Alumna Kellie Riggs 11 JM curates a retro-futuristic jewelry exhibition at the Museum of Arts and Design in NYC.
Making the Gardner Relevant to Diverse Visitors
Determined to improve every aspect of the visitor experience at Boston’s Isabella Stewart Gardner Museum, Michelle Grohe MA 02—the newly appointed Esther Stiles Eastman Curator of Education—is transforming the relationship between the 115-year-old landmark and the community it serves. She's doing so in part by implementing inclusive Visual Thinking Strategies (VTS) pioneered by cognitive psychologist and author Abigail Housen—ideas she first encountered when writing her thesis as a graduate student at RISD.
“You don’t have to be a trained art historian to have a valid and meaningful experience in an art museum.”
“When I first read the work of Housen and her research partner Philip Yenawine,” says Grohe, “it was like a lightbulb going on. It confirmed what I’d understood in my heart all along: that you don’t have to be a trained art historian to have a valid and meaningful experience in an art museum—that visitors respond to the work in many different and equally authentic ways.”
That idea has been a driving force in the way Grohe approaches her work and a critical tool in cultivating partnerships with local public schools. In recent years it has helped her shape the museum’s Thinking Through Art program into an intensive development opportunity in which teachers learn to lead open-ended discussions that develop students’ critical thinking and communication skills.
“The program also helps students understand that it’s OK to have different ideas and to disagree with each other,” says Grohe. “And it helps them feel comfortable and safe in the museum environment, which is one of our overarching goals.”
“Thinking Through Art helps students feel comfortable and safe in the museum environment.”

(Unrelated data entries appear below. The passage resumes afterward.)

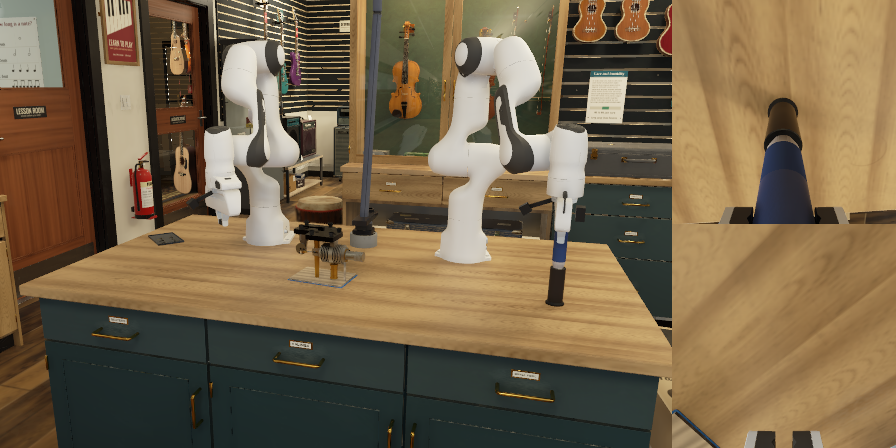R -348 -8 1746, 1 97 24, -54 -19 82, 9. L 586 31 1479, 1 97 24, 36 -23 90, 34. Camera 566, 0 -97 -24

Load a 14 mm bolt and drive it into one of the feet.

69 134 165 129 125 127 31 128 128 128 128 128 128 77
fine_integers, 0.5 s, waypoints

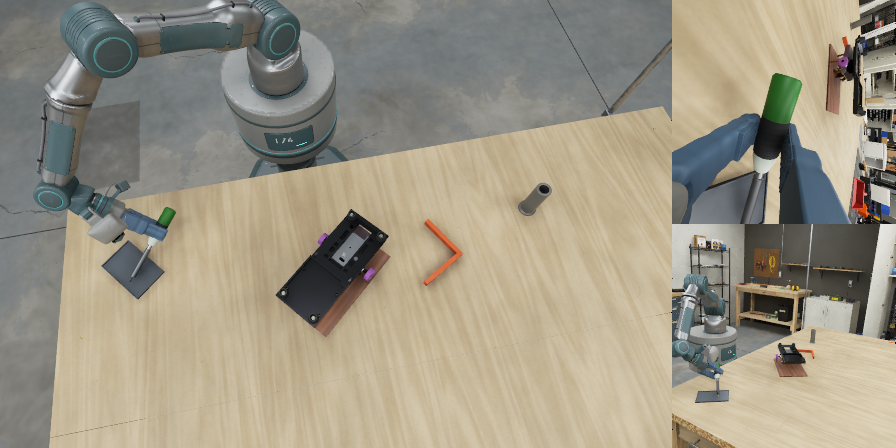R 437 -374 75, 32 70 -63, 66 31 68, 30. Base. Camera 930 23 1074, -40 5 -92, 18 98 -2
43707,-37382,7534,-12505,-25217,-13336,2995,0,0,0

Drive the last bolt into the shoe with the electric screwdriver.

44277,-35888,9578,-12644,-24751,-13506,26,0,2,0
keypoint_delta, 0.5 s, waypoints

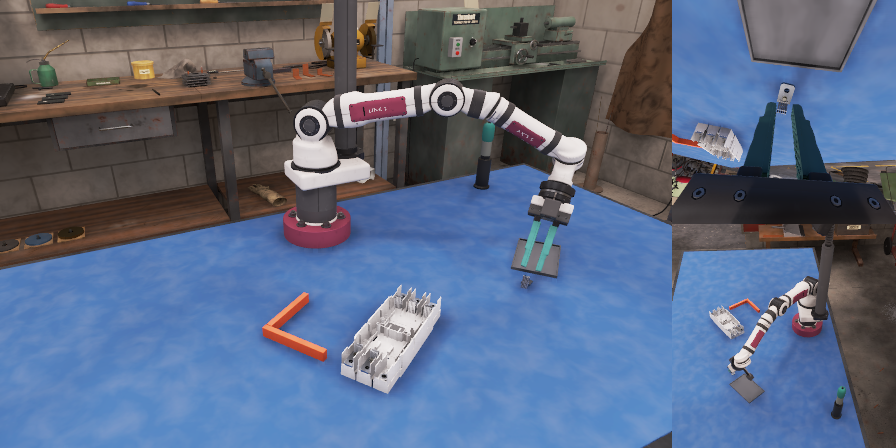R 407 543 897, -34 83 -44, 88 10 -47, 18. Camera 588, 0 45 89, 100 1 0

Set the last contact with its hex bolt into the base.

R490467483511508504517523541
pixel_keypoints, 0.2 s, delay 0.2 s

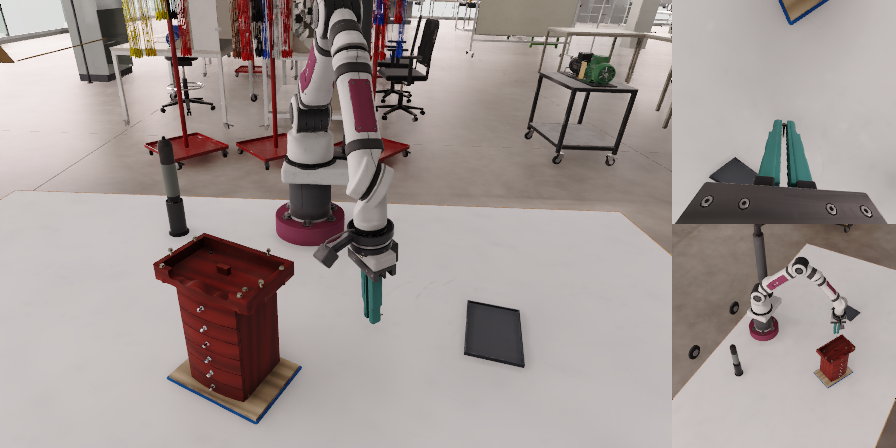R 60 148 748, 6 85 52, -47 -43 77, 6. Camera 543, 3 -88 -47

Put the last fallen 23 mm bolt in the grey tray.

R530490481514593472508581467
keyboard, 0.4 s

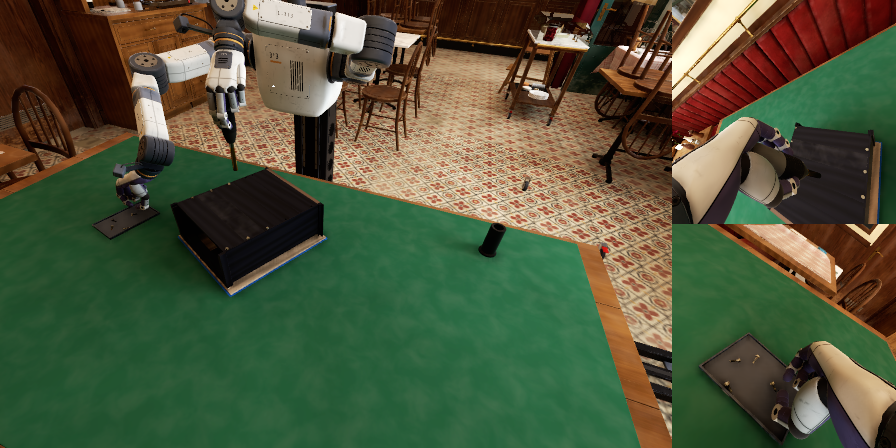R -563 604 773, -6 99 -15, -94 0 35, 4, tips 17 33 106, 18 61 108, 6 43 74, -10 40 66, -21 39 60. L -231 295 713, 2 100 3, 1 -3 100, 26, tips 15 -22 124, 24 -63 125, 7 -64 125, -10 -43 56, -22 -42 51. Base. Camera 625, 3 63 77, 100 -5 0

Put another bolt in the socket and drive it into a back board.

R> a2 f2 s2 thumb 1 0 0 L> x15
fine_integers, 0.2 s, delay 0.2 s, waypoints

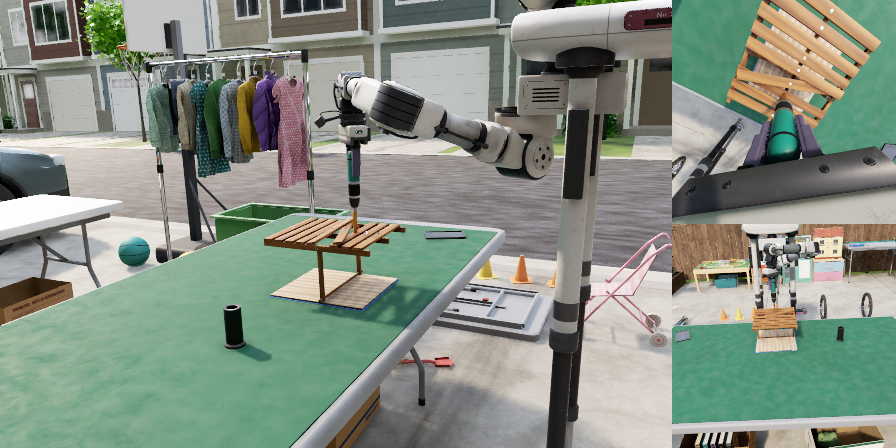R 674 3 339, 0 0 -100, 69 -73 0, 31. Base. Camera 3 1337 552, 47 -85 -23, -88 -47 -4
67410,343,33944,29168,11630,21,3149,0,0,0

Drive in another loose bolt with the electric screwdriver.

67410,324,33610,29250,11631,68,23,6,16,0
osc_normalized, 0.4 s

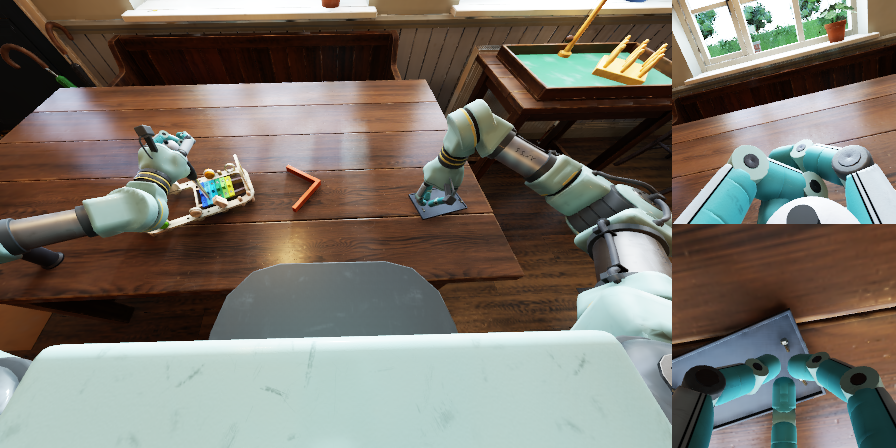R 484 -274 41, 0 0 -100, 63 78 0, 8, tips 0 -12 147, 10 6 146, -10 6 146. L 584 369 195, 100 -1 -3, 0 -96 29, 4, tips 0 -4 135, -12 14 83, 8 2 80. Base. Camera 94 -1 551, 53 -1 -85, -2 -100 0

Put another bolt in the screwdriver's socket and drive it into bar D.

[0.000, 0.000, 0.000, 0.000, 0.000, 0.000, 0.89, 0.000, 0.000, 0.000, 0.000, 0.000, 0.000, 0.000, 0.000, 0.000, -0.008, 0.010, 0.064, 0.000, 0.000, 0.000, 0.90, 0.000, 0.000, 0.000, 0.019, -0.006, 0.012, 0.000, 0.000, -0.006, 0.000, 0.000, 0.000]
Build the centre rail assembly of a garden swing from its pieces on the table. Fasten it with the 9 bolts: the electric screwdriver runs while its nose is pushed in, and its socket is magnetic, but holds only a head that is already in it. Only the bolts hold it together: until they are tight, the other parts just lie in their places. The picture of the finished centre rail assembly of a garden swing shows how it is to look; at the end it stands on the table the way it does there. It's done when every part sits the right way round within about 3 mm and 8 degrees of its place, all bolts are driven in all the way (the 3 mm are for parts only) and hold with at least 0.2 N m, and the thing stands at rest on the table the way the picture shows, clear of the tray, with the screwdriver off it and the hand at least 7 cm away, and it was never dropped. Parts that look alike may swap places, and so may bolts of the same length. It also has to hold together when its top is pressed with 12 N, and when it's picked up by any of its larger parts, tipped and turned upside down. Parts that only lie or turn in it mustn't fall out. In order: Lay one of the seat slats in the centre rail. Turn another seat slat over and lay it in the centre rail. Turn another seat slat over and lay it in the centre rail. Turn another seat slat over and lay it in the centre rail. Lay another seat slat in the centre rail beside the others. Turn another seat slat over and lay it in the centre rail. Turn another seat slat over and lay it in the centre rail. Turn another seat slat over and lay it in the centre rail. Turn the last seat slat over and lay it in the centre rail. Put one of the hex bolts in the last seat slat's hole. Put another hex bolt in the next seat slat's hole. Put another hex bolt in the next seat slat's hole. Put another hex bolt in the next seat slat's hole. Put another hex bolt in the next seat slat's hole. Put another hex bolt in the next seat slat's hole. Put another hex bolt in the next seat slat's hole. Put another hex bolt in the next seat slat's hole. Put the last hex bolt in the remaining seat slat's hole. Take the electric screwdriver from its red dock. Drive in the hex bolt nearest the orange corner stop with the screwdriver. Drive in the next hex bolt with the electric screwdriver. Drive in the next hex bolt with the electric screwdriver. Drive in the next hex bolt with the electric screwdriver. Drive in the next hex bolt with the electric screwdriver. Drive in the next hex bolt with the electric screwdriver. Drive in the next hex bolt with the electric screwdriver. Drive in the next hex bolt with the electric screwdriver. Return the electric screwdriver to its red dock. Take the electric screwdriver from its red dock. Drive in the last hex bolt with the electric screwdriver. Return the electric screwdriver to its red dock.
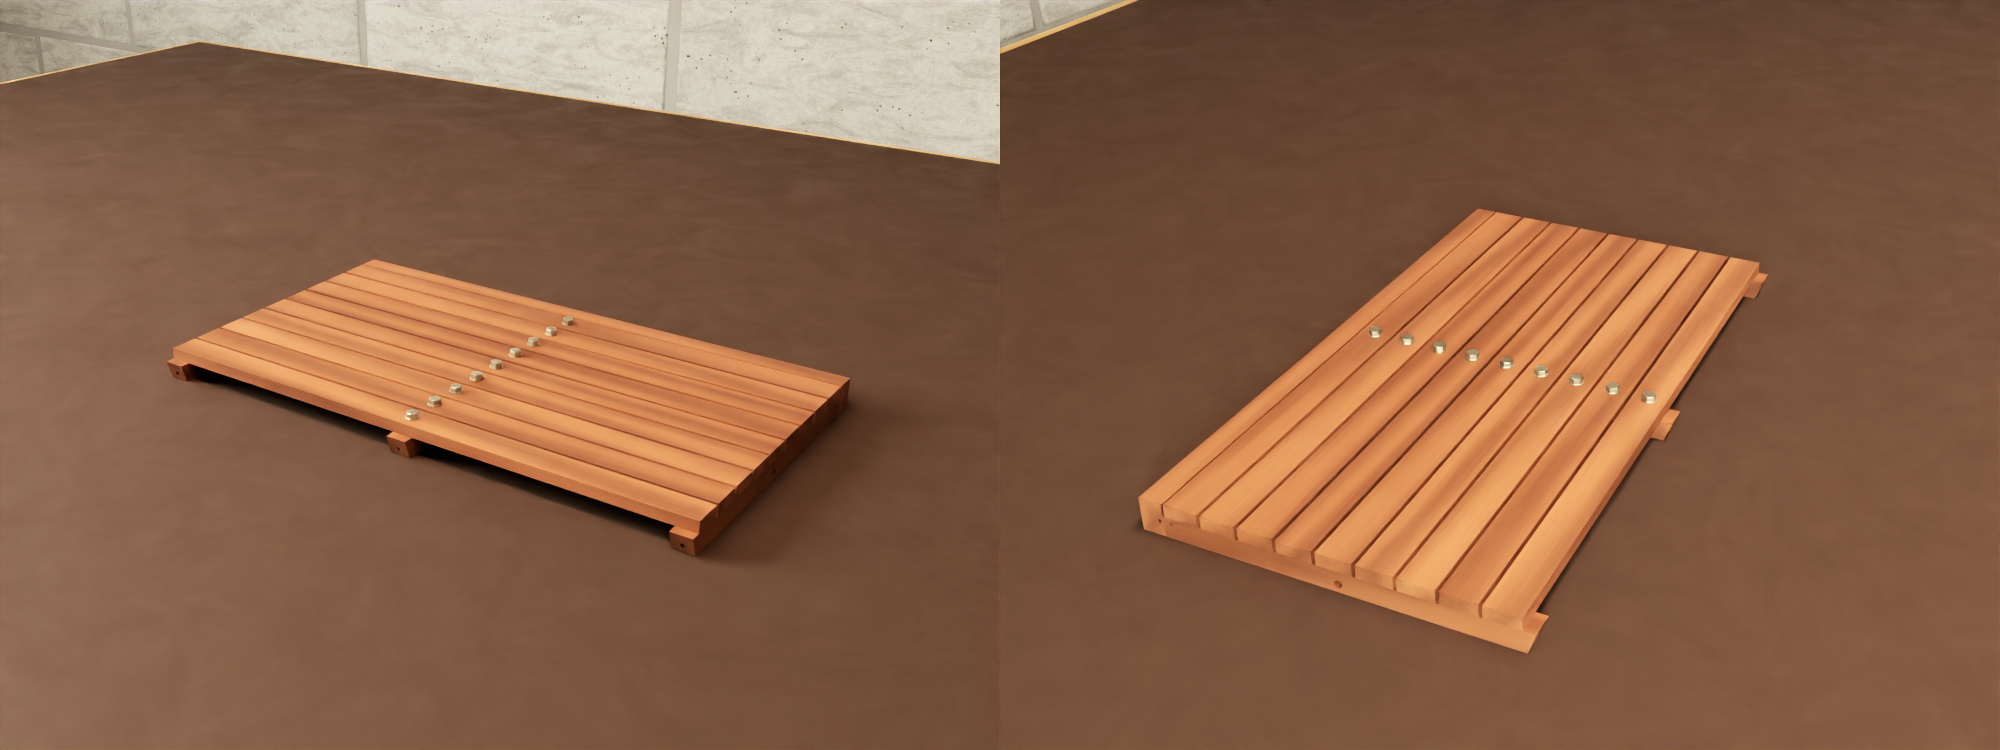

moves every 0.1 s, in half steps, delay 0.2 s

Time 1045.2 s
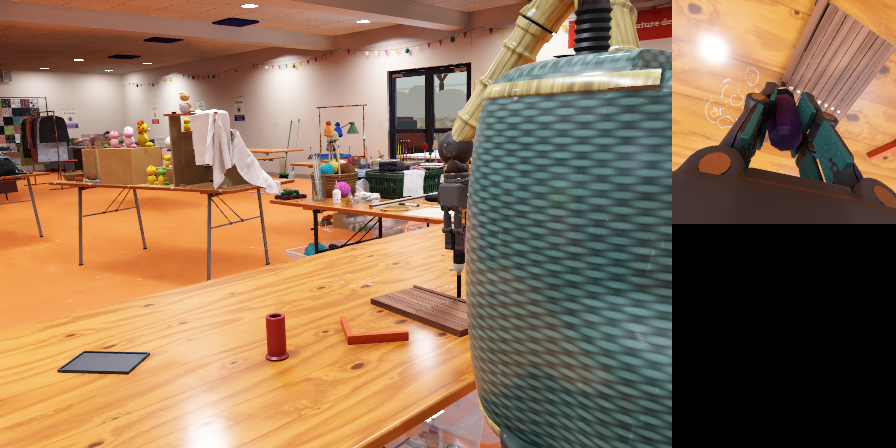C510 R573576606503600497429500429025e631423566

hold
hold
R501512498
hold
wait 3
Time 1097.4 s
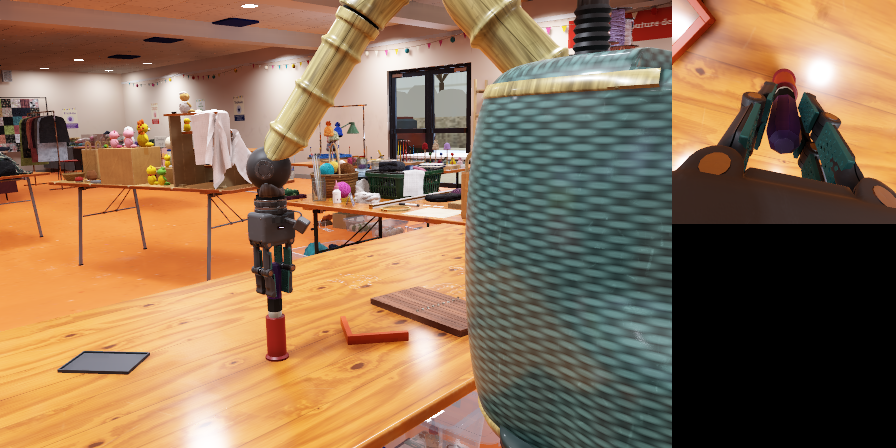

While working to welcome a diverse range of visitors, Grohe and her colleagues are constantly testing new approaches to presenting the museum’s permanent collection of paintings, sculptures, tapestries, furniture, books and decorative arts. When its founder died in 1924, she provided an endowment to operate the museum “for the education and enjoyment of the public forever,” but stipulated that nothing be added, removed or changed and that no identifying labels be introduced since they might influence viewers’ perceptions.
Given these restrictions, “we have to be creative in our prompts and the ways we encourage people to connect with the art,” says Grohe. The museum’s ongoing Luminaries Program is an approach that seems to be working well. Local artists are invited to interact with the museum and one another, make work in response to the Gardner’s collection and act as “cultural collaborators,” helping to engage new audiences via creative, family-oriented events and recording audio tours highlighting the objects that inspire them.
Gardner’s stipulations also create an interesting challenge for Grohe and her colleagues in response to the infamous heist that committed the museum’s name to collective memory in 1990. Dressed as police officers, thieves removed 13 works of art with an estimated value of $500 million from their frames, making it the largest museum theft ever. Since the artwork has yet to be recovered, the frames remain empty on the walls.
“Sometimes people think the empty frames are there to highlight the wallpaper,” says Grohe. “But really they’re place markers for the stolen objects and a reminder that something is missing. They also provide a great opportunity to talk about Mrs. Gardner’s original intention and the fact that we can no longer recreate the experience exactly as she had intended it.”
“Building a diverse audience that’s representative of the city of Boston is a moral imperative.”
One of the experiences that Grohe and her team can recreate is their benefactor’s love of community and intellectual discourse. In the decades before she died, Gardner hosted countless salons, concerts, lectures and exhibitions, inviting John Singer Sargent to paint in the Gothic Room and modern dancer Ruth St. Denis to perform in the Cloisters. Today, locals are encouraged to take part in quarterly Neighborhood Salons, drop-in maker workshops, Free Days and other community events.
“Building a diverse audience that’s representative of the city of Boston is a moral imperative,” says Grohe. “And by making a real effort to understand visitors’ interests and points of view, we’re also cultivating our own understanding of the collection.”